ID/BG 2.1

Revision as of 01:16, 28 June 2018 by Vanibot (talk | contribs) (Vanibot #0019: LinkReviser - Revised links and redirected them to the de facto address when redirect exists)
(diff) ← Older revision | Latest revision (diff) | Newer revision → (diff)
Śrī Śrīmad A.C. Bhaktivedanta Swami Prabhupāda


ŚLOKA 1

सञ्जय उवाच
तं तथा कृपयाविष्टमश्रुपूर्णाकुलेक्षणम् ।
विषीदन्तमिदं वाक्यमुवाच मधुसूदनः ॥१॥
sañjaya uvāca
taḿ tathā kṛpayāviṣṭam
aśru-pūrṇākulekṣaṇam
viṣīdantam idaḿ vākyam
uvāca madhusūdanaḥ

Sinonim

sañjayaḥ uvāca—Sañjaya berkata; tam—kepada Arjuna; tathā—demikian; kṛpayā—oleh kasih sayang; āviṣṭam—tergugah; aśru-pūrṇa-ākula—penuh dengan air mata; īkṣaṇam—mata; viṣīdantam—menyesal; idam—ini; vākyam—kata-kata; uvāca—bersabda; Madhusūdanaḥ—pembunuh Madhu.

Terjemahan

Sañjaya berkata: Setelah melihat Arjuna tergugah rasa kasih sayang dan murung, matanya penuh air mata, Madhusūdana, Kṛṣṇa, bersabda sebagai berikut.

Penjelasan

Kasih sayang material, penyesalan dan air mata semuanya adalah tanda-tanda kebodohan terhadap diri yang sejati. Kasih sayang terhadap sang roh yang kekal adalah keinsafan diri.
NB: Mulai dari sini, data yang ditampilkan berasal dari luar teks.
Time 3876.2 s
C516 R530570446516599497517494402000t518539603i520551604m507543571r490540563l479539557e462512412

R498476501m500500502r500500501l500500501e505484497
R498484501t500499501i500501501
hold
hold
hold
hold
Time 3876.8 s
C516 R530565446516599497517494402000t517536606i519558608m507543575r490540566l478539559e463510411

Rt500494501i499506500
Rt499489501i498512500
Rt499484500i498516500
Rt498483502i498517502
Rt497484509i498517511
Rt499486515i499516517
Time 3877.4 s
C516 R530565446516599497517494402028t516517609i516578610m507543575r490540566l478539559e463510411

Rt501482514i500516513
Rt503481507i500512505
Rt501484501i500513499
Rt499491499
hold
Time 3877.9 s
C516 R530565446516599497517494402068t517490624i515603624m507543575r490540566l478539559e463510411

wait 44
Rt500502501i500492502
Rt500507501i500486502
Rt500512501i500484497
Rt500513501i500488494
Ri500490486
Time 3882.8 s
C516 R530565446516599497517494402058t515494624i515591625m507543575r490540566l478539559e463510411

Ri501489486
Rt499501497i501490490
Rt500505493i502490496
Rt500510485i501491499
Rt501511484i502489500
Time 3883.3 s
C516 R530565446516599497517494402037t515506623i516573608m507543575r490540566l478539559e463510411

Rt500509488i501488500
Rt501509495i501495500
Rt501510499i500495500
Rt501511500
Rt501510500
Kata "Madhusūdana" bermakna dalam ayat ini. Dahulu kala Śrī Kṛṣṇa membunuh raksasa bernama Madhu. Sekarang Arjuna ingin supaya Kṛṣṇa membunuh sifat keraksasaan yang telah menguasai DiriNya yang berupa kesalahpahaman dalam pelaksanaan kewajibannya. Tiada seorang pun mengetahui di mana kasih sayang harus digunakan. Kasih sayang terhadap pakaian yang disandang orang yang sedang tenggelam tidaklah masuk akal. Orang yang telah jatuh ke dalam lautan kebodohan tidak dapat diselamatkan hanya dengan menyelamatkan pakaian lahiriahnya—yaitu badan jasmani yang kasar. Orang yang tidak mengetahui hal ini dan menyesal karena pakaian lahiriah disebut sudra, atau orang yang menyesal bila penyesalan tidak diperlukan. Arjuna adalah seorang kṣatriya, dan tingkah laku seperti ini tidak pantas bagi Arjuna. Akan tetapi, Śrī Kṛṣṇa dapat menghilangkan penyesalan orang yang bodoh, dan karena inilah Bhagavad-gita disabdakan oleh Beliau. Bab ini memberikan pelajaran kepada kita tentang keinsafan diri dengan mempelajari badan jasmani dan sang roh secara analisis, sebagaimana dijelaskan oleh penguasa yang paling tinggi, Śrī Kṛṣṇa. Keinsafan tersebut dimungkinkan apabila seseorang bekerja tanpa ikatan terhadap hasil atau pahala dan mantap dalam paham yang tetap tentang sang diri yang sejati.